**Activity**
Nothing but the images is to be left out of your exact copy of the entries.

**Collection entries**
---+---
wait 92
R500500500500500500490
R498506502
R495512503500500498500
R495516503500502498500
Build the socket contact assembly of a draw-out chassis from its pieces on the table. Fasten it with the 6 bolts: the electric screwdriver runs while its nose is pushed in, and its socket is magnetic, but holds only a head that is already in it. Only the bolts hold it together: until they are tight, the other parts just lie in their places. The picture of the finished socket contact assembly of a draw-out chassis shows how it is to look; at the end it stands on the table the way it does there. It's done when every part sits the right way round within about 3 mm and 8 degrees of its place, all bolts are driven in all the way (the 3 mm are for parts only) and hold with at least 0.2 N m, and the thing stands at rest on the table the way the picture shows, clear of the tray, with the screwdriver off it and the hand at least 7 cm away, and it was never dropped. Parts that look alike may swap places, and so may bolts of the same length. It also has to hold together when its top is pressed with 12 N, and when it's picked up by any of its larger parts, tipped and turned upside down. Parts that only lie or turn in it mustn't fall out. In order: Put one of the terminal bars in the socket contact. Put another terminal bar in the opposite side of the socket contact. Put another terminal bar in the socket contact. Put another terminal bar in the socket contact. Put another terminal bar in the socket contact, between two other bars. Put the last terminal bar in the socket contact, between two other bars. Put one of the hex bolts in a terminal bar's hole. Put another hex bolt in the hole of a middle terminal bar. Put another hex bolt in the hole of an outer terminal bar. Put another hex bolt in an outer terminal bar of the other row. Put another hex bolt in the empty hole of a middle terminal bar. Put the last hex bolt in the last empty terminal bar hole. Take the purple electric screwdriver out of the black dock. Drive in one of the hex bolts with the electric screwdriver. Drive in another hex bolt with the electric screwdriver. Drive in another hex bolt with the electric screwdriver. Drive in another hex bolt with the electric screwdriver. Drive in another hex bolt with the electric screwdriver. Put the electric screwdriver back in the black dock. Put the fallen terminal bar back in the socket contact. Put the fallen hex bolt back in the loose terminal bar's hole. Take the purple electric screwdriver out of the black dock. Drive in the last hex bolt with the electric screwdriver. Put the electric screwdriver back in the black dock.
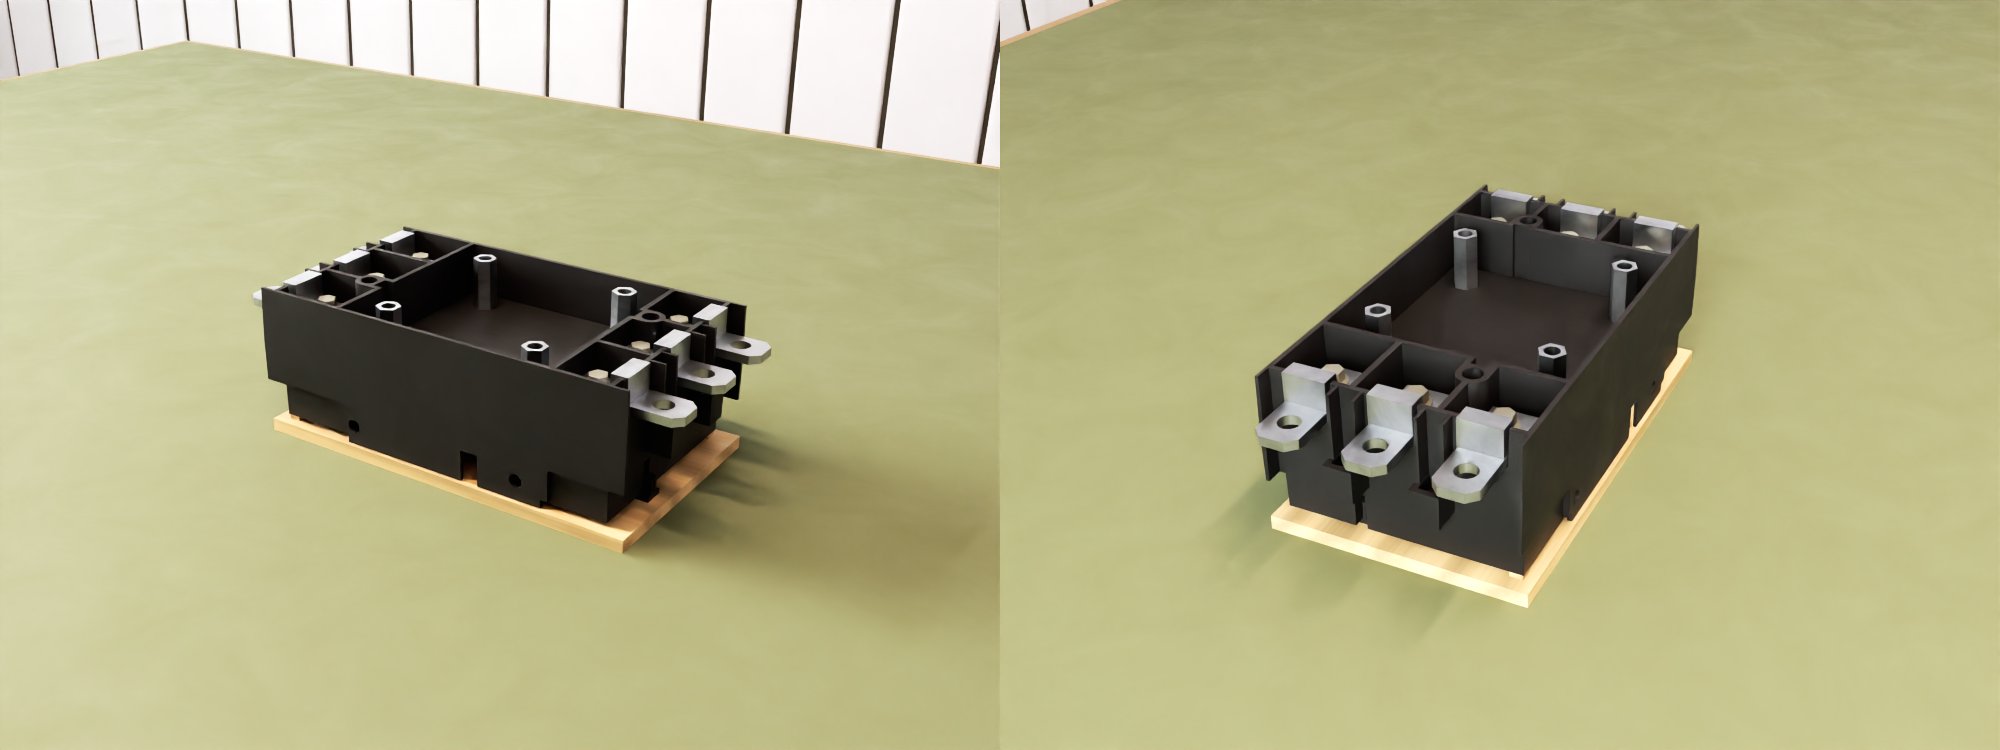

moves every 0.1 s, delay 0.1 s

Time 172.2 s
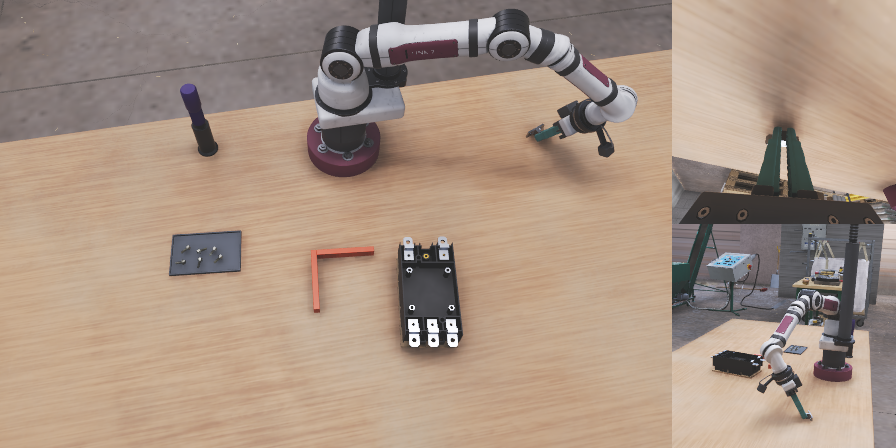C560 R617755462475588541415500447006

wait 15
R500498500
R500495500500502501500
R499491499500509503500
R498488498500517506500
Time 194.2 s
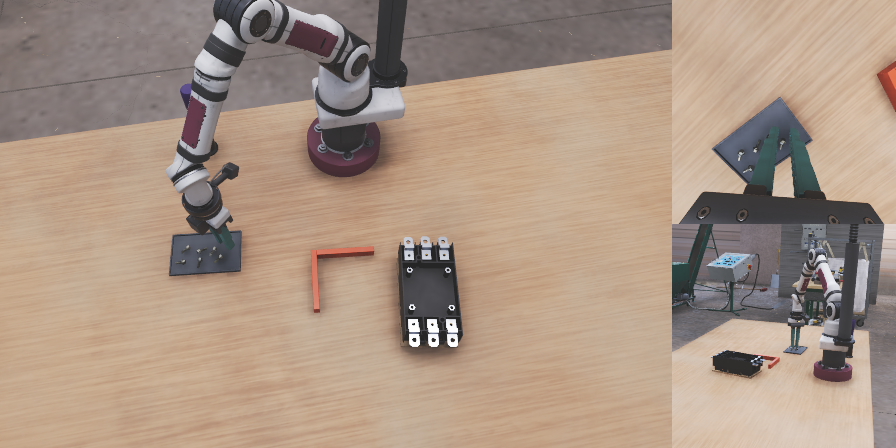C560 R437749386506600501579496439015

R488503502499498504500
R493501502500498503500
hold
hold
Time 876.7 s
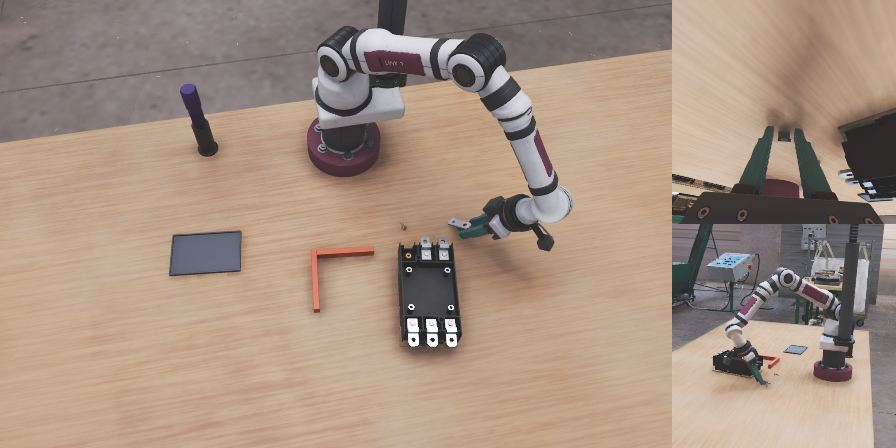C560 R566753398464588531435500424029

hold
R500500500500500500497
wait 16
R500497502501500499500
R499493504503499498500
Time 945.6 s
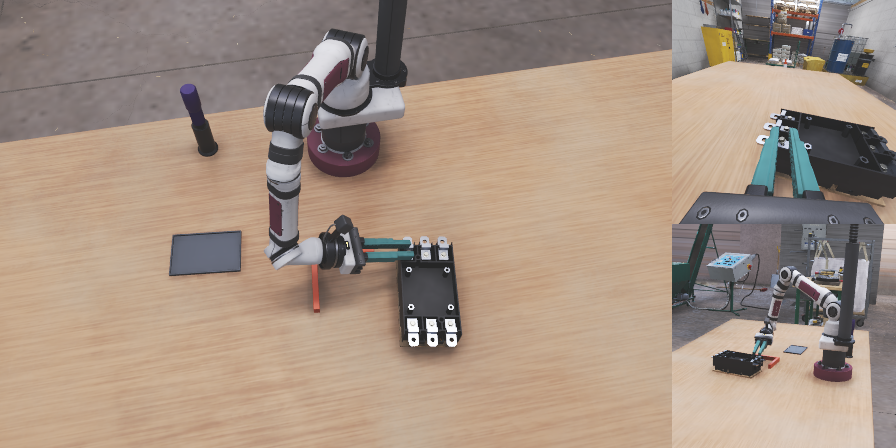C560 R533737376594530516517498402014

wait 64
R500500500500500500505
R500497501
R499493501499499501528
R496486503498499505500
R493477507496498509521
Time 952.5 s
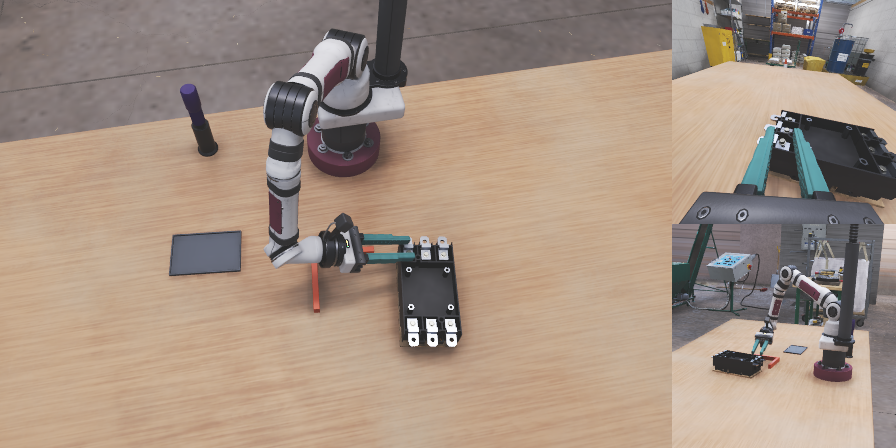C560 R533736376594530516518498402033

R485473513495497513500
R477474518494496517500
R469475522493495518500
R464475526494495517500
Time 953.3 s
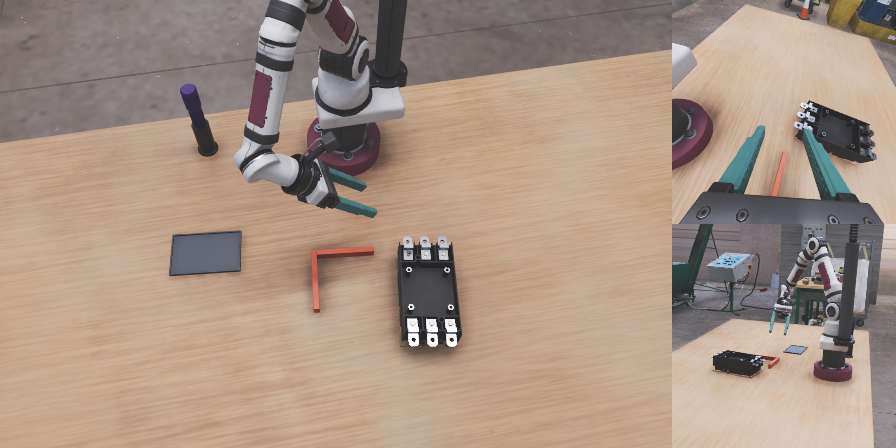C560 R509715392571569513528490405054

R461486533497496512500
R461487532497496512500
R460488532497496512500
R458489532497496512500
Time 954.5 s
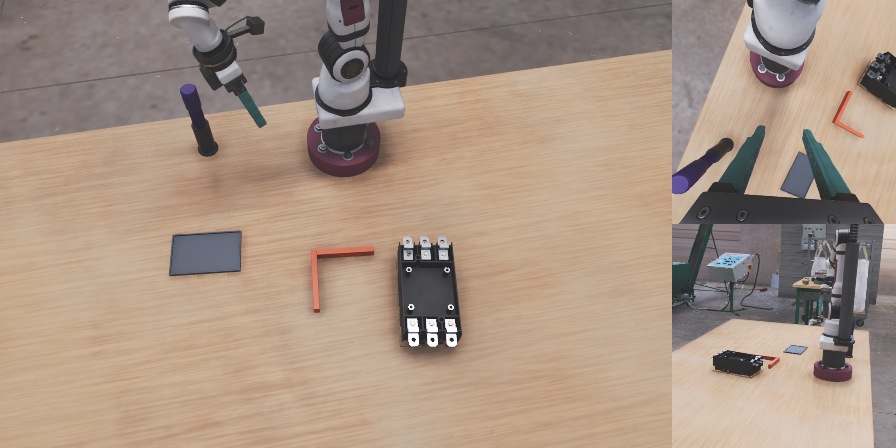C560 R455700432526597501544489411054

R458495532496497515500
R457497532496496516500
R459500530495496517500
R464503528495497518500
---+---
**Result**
wait 92
R500500500500500500490
R498506502
R495512503500500498500
R495516503500502498500
Build the socket contact assembly of a draw-out chassis from its pieces on the table. Fasten it with the 6 bolts: the electric screwdriver runs while its nose is pushed in, and its socket is magnetic, but holds only a head that is already in it. Only the bolts hold it together: until they are tight, the other parts just lie in their places. The picture of the finished socket contact assembly of a draw-out chassis shows how it is to look; at the end it stands on the table the way it does there. It's done when every part sits the right way round within about 3 mm and 8 degrees of its place, all bolts are driven in all the way (the 3 mm are for parts only) and hold with at least 0.2 N m, and the thing stands at rest on the table the way the picture shows, clear of the tray, with the screwdriver off it and the hand at least 7 cm away, and it was never dropped. Parts that look alike may swap places, and so may bolts of the same length. It also has to hold together when its top is pressed with 12 N, and when it's picked up by any of its larger parts, tipped and turned upside down. Parts that only lie or turn in it mustn't fall out. In order: Put one of the terminal bars in the socket contact. Put another terminal bar in the opposite side of the socket contact. Put another terminal bar in the socket contact. Put another terminal bar in the socket contact. Put another terminal bar in the socket contact, between two other bars. Put the last terminal bar in the socket contact, between two other bars. Put one of the hex bolts in a terminal bar's hole. Put another hex bolt in the hole of a middle terminal bar. Put another hex bolt in the hole of an outer terminal bar. Put another hex bolt in an outer terminal bar of the other row. Put another hex bolt in the empty hole of a middle terminal bar. Put the last hex bolt in the last empty terminal bar hole. Take the purple electric screwdriver out of the black dock. Drive in one of the hex bolts with the electric screwdriver. Drive in another hex bolt with the electric screwdriver. Drive in another hex bolt with the electric screwdriver. Drive in another hex bolt with the electric screwdriver. Drive in another hex bolt with the electric screwdriver. Put the electric screwdriver back in the black dock. Put the fallen terminal bar back in the socket contact. Put the fallen hex bolt back in the loose terminal bar's hole. Take the purple electric screwdriver out of the black dock. Drive in the last hex bolt with the electric screwdriver. Put the electric screwdriver back in the black dock.

moves every 0.1 s, delay 0.1 s

Time 172.2 s
C560 R617755462475588541415500447006

wait 15
R500498500
R500495500500502501500
R499491499500509503500
R498488498500517506500
Time 194.2 s
C560 R437749386506600501579496439015

R488503502499498504500
R493501502500498503500
hold
hold
Time 876.7 s
C560 R566753398464588531435500424029

hold
R500500500500500500497
wait 16
R500497502501500499500
R499493504503499498500
Time 945.6 s
C560 R533737376594530516517498402014

wait 64
R500500500500500500505
R500497501
R499493501499499501528
R496486503498499505500
R493477507496498509521
Time 952.5 s
C560 R533736376594530516518498402033

R485473513495497513500
R477474518494496517500
R469475522493495518500
R464475526494495517500
Time 953.3 s
C560 R509715392571569513528490405054

R461486533497496512500
R461487532497496512500
R460488532497496512500
R458489532497496512500
Time 954.5 s
C560 R455700432526597501544489411054

R458495532496497515500
R457497532496496516500
R459500530495496517500
R464503528495497518500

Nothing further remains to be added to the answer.